Evaluation of surface energy state distribution and bulk defect concentration in DSSC photoanodes based on Sn, Fe, and Cu doped TiO2

Abstract Electron transfer dynamics in the oxide layers of the working electrodes in both dye-sensitized solar cells and photocatalysts greatly influences their performance. A proper understanding of the distribution of surface and bulk energy states on/in these oxide layers can provide insights into the associated electron transfer processes. Metal ions like Iron (Fe), Copper (Cu) and Tin (Sn) doped onto TiO 2 have shown enhanced photoactivity in these processes. In this work, the structural, optical and transient properties of Fe, Cu and Sn doped TiO 2 nanocrystalline powders have been investigated and compared using EDX, Raman spectroscopy, X-ray Photoelectron spectroscopy (XPS), and Transient Absorption spectroscopy (TAS). Surface free energy states distributions were probed using Electrochemical Impedance spectroscopy (EIS) on Dye Sensitized Solar Cells (DSSC) based on the doped TiO 2 photoanodes.

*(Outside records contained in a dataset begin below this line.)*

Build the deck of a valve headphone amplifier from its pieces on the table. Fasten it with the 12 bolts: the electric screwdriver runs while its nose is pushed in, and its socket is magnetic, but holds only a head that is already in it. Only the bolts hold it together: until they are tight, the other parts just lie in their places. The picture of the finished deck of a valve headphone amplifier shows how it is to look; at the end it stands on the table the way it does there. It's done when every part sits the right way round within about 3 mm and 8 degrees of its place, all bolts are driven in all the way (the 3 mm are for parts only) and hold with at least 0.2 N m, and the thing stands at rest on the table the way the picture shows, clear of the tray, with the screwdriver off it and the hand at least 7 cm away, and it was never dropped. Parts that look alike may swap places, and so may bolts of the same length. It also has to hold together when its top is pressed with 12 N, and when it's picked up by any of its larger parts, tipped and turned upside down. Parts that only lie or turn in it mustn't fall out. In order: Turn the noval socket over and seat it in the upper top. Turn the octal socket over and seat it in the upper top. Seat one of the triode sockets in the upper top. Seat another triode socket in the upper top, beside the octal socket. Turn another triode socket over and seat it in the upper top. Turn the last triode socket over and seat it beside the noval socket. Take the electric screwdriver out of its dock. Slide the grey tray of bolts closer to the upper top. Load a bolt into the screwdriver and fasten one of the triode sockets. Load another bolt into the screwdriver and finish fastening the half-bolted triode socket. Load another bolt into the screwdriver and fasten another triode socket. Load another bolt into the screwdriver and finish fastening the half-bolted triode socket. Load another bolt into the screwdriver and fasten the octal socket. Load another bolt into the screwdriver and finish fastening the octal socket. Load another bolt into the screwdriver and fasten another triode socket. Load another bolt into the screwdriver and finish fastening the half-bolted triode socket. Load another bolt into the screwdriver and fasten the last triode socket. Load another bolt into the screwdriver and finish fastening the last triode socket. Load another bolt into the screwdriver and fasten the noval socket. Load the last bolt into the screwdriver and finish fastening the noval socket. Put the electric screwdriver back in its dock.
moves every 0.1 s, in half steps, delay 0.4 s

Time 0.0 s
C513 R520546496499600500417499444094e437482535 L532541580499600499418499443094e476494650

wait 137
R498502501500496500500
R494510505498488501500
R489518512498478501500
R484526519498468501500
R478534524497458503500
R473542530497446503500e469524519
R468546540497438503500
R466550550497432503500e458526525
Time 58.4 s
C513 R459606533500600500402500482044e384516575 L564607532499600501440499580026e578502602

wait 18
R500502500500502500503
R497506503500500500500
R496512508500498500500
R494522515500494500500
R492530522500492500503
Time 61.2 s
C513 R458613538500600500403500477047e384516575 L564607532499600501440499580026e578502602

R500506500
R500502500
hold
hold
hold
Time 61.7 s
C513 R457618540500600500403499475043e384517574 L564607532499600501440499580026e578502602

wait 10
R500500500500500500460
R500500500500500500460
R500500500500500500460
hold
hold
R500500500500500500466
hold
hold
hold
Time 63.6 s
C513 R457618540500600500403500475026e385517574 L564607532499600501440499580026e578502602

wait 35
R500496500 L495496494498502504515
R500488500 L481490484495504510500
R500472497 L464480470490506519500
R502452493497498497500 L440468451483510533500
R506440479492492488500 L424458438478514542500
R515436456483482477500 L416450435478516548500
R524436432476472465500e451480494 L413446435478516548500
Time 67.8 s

Raman and XPS Ti2p 3/2 peak shifts and broadening showed that the concentration of defects were in the order: Cu doped TiO 2  > Fe doped TiO 2  > Sn doped TiO 2  > pure TiO 2 . Nanosecond laser flash photolysis of Fe and Cu doped TiO 2 indicated slower transient decay kinetics than that of Sn doped TiO 2 or pure TiO 2 . A broad absorption peak and fast transient decay at 430 nm for Fe doped TiO 2 was ascribed to an increase in surface hole concentration resulting in poor current density in the Fe doped TiO 2 photoanodes relative to pure TiO 2 , Sn or Cu doped anodes. The charge transfer capacitance and the calculated electron lifetimes correlated well with the trend in current density of the photoanodes (Sn > Cu > pure TiO 2 ). The poor performance of Fe doped cells is due to faster recombination of injected electrons with surface holes while those of Sn and Cu were more influenced by the concentration of their bulk defects. These results demonstrate that the choice of selected metal ions doping onto TiO 2 for a desired application should take into consideration the influence of bulk defect concentrations, the energy state distribution and the electron transfer properties in/on the oxide photoanodes.